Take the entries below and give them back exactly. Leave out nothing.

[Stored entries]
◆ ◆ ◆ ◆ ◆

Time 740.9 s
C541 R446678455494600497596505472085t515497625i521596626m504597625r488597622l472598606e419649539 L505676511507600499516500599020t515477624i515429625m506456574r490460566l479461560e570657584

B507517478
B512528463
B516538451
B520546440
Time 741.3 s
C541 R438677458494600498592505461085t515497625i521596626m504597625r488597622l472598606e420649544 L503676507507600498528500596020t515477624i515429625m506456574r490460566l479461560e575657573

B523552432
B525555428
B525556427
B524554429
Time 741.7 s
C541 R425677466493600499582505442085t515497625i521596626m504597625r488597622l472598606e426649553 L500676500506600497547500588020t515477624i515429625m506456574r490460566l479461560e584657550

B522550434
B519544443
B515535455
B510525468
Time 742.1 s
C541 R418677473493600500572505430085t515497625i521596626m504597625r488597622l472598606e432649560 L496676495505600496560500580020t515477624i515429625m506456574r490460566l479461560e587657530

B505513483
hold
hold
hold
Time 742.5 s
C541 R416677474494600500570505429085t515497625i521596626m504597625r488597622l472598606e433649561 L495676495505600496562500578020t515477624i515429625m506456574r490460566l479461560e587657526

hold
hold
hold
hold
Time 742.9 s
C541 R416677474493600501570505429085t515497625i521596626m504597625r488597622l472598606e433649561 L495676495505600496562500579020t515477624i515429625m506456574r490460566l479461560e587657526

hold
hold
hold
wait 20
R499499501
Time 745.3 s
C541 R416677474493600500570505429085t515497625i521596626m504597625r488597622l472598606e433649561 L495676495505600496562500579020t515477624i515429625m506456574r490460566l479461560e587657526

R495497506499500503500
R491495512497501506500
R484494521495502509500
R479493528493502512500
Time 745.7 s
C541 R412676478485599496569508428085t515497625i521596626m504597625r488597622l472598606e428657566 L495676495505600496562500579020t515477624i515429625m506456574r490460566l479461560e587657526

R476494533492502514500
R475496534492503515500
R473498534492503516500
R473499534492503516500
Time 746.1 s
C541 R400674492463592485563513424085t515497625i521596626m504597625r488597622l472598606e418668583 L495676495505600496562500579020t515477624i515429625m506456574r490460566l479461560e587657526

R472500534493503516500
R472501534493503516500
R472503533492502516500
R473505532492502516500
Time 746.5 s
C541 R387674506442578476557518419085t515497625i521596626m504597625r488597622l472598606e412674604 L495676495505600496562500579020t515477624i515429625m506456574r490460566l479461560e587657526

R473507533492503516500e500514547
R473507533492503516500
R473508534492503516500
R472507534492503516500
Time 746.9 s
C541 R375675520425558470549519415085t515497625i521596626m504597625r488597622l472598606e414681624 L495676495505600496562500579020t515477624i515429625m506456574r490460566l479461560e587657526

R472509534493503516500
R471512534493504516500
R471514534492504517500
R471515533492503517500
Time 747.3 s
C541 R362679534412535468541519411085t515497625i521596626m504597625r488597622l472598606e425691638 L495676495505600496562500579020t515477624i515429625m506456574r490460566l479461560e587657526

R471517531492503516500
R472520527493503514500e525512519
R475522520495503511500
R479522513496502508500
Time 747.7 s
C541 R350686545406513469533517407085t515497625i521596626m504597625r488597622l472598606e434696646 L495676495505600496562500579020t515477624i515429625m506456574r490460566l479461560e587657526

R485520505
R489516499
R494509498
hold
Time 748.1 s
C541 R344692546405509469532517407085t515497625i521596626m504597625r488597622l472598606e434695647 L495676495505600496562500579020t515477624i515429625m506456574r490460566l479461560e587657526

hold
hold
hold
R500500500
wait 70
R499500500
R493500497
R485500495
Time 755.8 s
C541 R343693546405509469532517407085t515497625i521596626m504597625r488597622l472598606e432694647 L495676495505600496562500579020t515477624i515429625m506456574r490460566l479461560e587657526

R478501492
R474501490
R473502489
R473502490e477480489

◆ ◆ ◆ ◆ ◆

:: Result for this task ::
Time 740.9 s
C541 R446678455494600497596505472085t515497625i521596626m504597625r488597622l472598606e419649539 L505676511507600499516500599020t515477624i515429625m506456574r490460566l479461560e570657584

B507517478
B512528463
B516538451
B520546440
Time 741.3 s
C541 R438677458494600498592505461085t515497625i521596626m504597625r488597622l472598606e420649544 L503676507507600498528500596020t515477624i515429625m506456574r490460566l479461560e575657573

B523552432
B525555428
B525556427
B524554429
Time 741.7 s
C541 R425677466493600499582505442085t515497625i521596626m504597625r488597622l472598606e426649553 L500676500506600497547500588020t515477624i515429625m506456574r490460566l479461560e584657550

B522550434
B519544443
B515535455
B510525468
Time 742.1 s
C541 R418677473493600500572505430085t515497625i521596626m504597625r488597622l472598606e432649560 L496676495505600496560500580020t515477624i515429625m506456574r490460566l479461560e587657530

B505513483
hold
hold
hold
Time 742.5 s
C541 R416677474494600500570505429085t515497625i521596626m504597625r488597622l472598606e433649561 L495676495505600496562500578020t515477624i515429625m506456574r490460566l479461560e587657526

hold
hold
hold
hold
Time 742.9 s
C541 R416677474493600501570505429085t515497625i521596626m504597625r488597622l472598606e433649561 L495676495505600496562500579020t515477624i515429625m506456574r490460566l479461560e587657526

hold
hold
hold
wait 20
R499499501
Time 745.3 s
C541 R416677474493600500570505429085t515497625i521596626m504597625r488597622l472598606e433649561 L495676495505600496562500579020t515477624i515429625m506456574r490460566l479461560e587657526

R495497506499500503500
R491495512497501506500
R484494521495502509500
R479493528493502512500
Time 745.7 s
C541 R412676478485599496569508428085t515497625i521596626m504597625r488597622l472598606e428657566 L495676495505600496562500579020t515477624i515429625m506456574r490460566l479461560e587657526

R476494533492502514500
R475496534492503515500
R473498534492503516500
R473499534492503516500
Time 746.1 s
C541 R400674492463592485563513424085t515497625i521596626m504597625r488597622l472598606e418668583 L495676495505600496562500579020t515477624i515429625m506456574r490460566l479461560e587657526

R472500534493503516500
R472501534493503516500
R472503533492502516500
R473505532492502516500
Time 746.5 s
C541 R387674506442578476557518419085t515497625i521596626m504597625r488597622l472598606e412674604 L495676495505600496562500579020t515477624i515429625m506456574r490460566l479461560e587657526

R473507533492503516500e500514547
R473507533492503516500
R473508534492503516500
R472507534492503516500
Time 746.9 s
C541 R375675520425558470549519415085t515497625i521596626m504597625r488597622l472598606e414681624 L495676495505600496562500579020t515477624i515429625m506456574r490460566l479461560e587657526

R472509534493503516500
R471512534493504516500
R471514534492504517500
R471515533492503517500
Time 747.3 s
C541 R362679534412535468541519411085t515497625i521596626m504597625r488597622l472598606e425691638 L495676495505600496562500579020t515477624i515429625m506456574r490460566l479461560e587657526

R471517531492503516500
R472520527493503514500e525512519
R475522520495503511500
R479522513496502508500
Time 747.7 s
C541 R350686545406513469533517407085t515497625i521596626m504597625r488597622l472598606e434696646 L495676495505600496562500579020t515477624i515429625m506456574r490460566l479461560e587657526

R485520505
R489516499
R494509498
hold
Time 748.1 s
C541 R344692546405509469532517407085t515497625i521596626m504597625r488597622l472598606e434695647 L495676495505600496562500579020t515477624i515429625m506456574r490460566l479461560e587657526

hold
hold
hold
R500500500
wait 70
R499500500
R493500497
R485500495
Time 755.8 s
C541 R343693546405509469532517407085t515497625i521596626m504597625r488597622l472598606e432694647 L495676495505600496562500579020t515477624i515429625m506456574r490460566l479461560e587657526

R478501492
R474501490
R473502489
R473502490e477480489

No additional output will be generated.